UNASSIGNED: This comprehensive pharmacovigilance study reveals distinct patterns of ocular adverse events associated with PDE5 inhibitors. These findings contribute to a better understanding of the safety profiles of PDE5 inhibitors and may guide healthcare professionals in clinical decision-making.
摘要:
■5型磷酸二酯酶(PDE5)抑制剂通常用于勃起功能障碍和肺动脉高压。虽然PDE5抑制剂在其预期的治疗领域显示出显著的疗效,人们对其潜在的眼部不良事件感到担忧.我们的研究旨在表征PDE5抑制剂的眼部安全性,并探讨PDE5抑制剂之间眼部不良事件的差异。

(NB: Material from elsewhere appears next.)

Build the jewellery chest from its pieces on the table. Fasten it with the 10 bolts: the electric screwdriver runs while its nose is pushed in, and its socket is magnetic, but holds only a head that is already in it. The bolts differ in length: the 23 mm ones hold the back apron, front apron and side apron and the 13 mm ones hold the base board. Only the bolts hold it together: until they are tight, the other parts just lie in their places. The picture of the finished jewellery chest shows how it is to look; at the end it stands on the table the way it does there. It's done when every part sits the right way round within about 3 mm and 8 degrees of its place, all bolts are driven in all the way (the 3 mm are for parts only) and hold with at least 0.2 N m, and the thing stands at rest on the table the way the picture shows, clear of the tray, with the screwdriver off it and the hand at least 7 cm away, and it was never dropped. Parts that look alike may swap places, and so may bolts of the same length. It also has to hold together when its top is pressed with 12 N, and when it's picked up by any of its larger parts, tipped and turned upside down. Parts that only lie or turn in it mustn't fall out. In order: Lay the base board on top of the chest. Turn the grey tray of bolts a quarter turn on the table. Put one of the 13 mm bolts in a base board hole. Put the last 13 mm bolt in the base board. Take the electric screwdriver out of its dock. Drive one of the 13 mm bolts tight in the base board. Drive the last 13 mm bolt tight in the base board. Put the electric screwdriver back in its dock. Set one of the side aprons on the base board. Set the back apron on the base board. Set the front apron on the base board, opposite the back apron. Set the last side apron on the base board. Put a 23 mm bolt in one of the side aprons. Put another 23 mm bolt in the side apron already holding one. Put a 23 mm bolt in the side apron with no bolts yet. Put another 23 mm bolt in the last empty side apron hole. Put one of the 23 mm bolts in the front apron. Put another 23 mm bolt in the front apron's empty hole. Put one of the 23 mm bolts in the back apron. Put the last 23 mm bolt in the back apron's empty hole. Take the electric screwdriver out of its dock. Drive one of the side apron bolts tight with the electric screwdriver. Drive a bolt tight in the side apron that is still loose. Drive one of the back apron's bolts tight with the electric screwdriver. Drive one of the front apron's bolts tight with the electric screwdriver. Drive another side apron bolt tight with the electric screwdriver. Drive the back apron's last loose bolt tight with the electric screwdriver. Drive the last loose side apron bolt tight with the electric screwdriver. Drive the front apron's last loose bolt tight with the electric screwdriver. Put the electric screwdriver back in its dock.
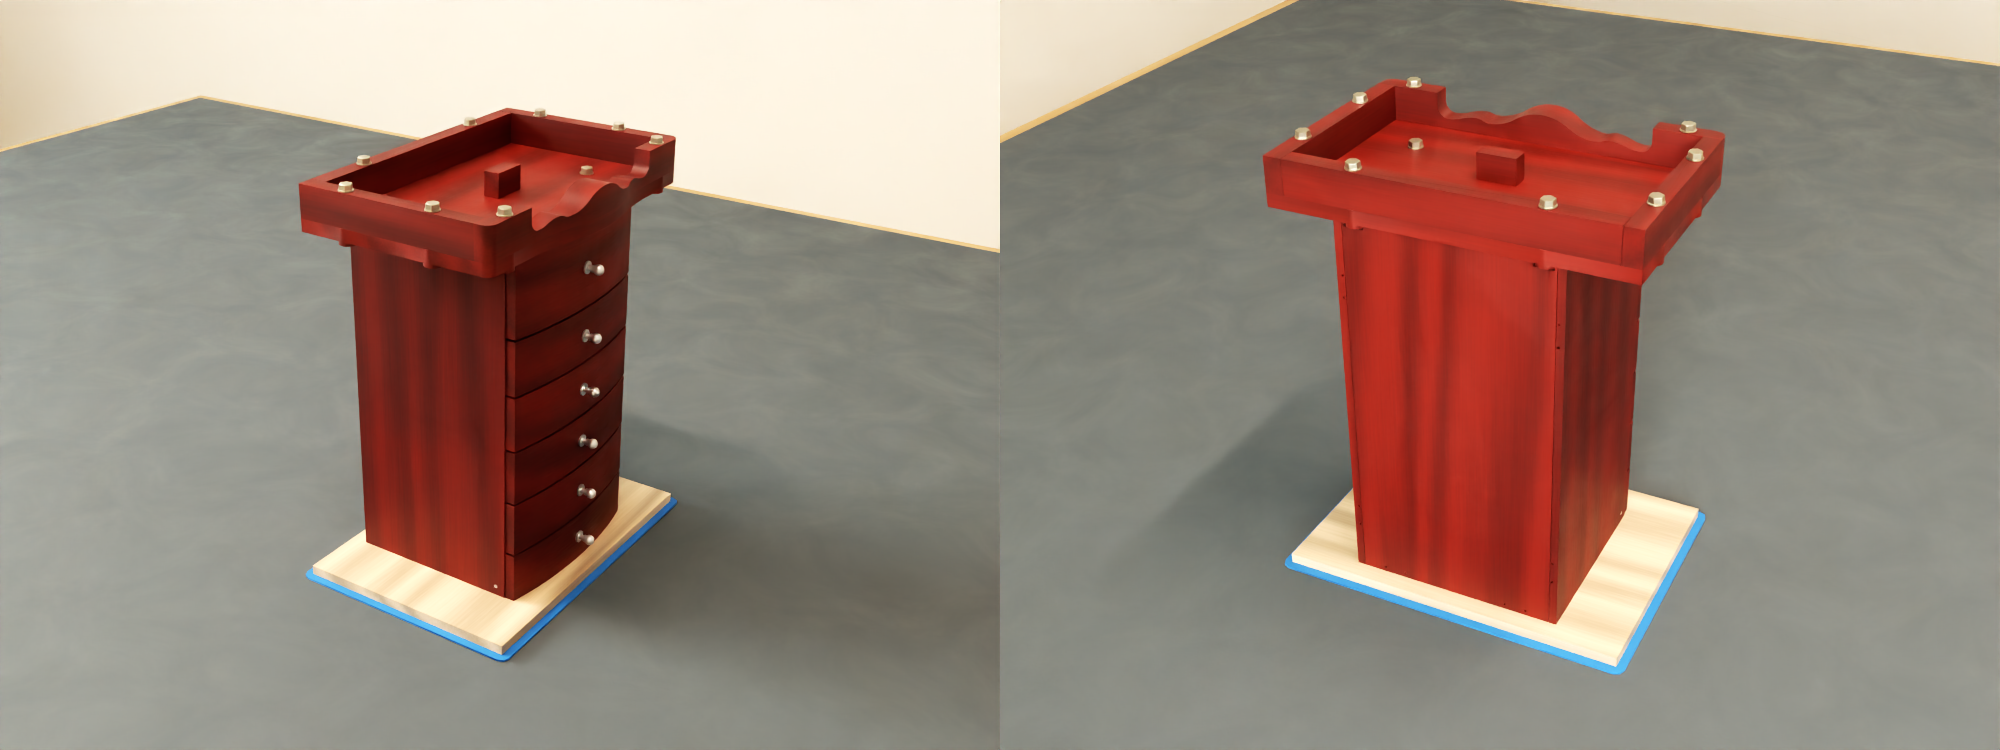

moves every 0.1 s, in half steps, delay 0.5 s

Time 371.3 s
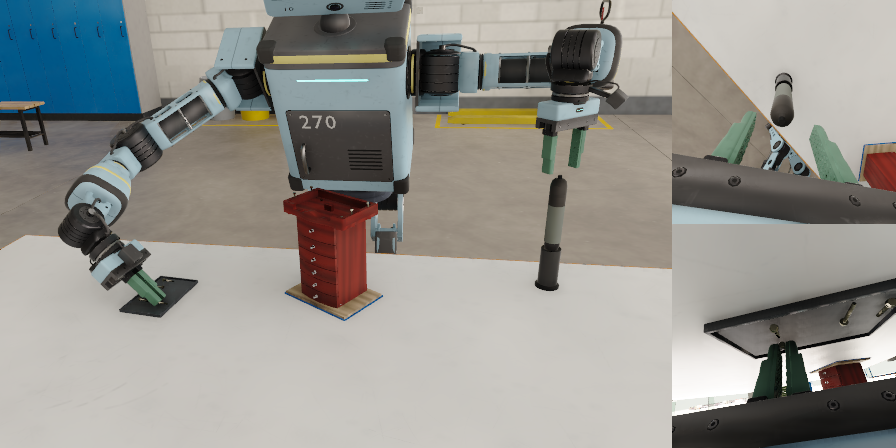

■我们分析了与西地那非相关的眼部不良事件的报告,伐地那非和他达拉非从2004年第一季度到2023年第一季度提交给FDA不良事件报告系统(FAERS)数据库。进行不相称性分析以评估报告风险概况。
■在符合分析条件的61,211份报告中,5,127涉及西地那非,832伐地那非,和3,733他达拉非.所有PDE5抑制剂显示眼部不良事件的报告比值比(ROR)增加,伐地那非最高(ROR4.47),其次是西地那非和他达拉非。关键的眼部不良事件包括氰视,视神经缺血性神经病,视野缺陷,单侧失明和失明。西地那非对色盲的比例最高(ROR1148.11),而伐地那非和他达拉非对视神经缺血性病变的比例最高。发病时间分析也显示出显著差异,与伐地那非和他达拉非相比,西地那非的中位发病时间较晚。
这项全面的药物警戒研究揭示了与西地那非相关的眼部不良事件的不同模式,伐地那非,还有他达拉非.这些发现有助于更好地了解PDE5抑制剂的安全性,并可能指导医疗保健专业人员进行临床决策。
■我们分析了与西地那非相关的眼部不良事件的报告,伐地那非和他达拉非从2004年第一季度到2023年第一季度提交给FDA不良事件报告系统(FAERS)数据库。进行不相称性分析以评估报告风险概况。
■在符合分析条件的61,211份报告中,5,127涉及西地那非,832伐地那非,和3,733他达拉非.所有PDE5抑制剂显示眼部不良事件的报告比值比(ROR)增加,伐地那非最高(ROR4.47),其次是西地那非和他达拉非。关键的眼部不良事件包括氰视,视神经缺血性神经病,视野缺陷,单侧失明和失明。西地那非对色盲的比例最高(ROR1148.11),而伐地那非和他达拉非对视神经缺血性病变的比例最高。发病时间分析也显示出显著差异,与伐地那非和他达拉非相比,西地那非的中位发病时间较晚。
这项全面的药物警戒研究揭示了与西地那非相关的眼部不良事件的不同模式,伐地那非,还有他达拉非.这些发现有助于更好地了解PDE5抑制剂的安全性,并可能指导医疗保健专业人员进行临床决策。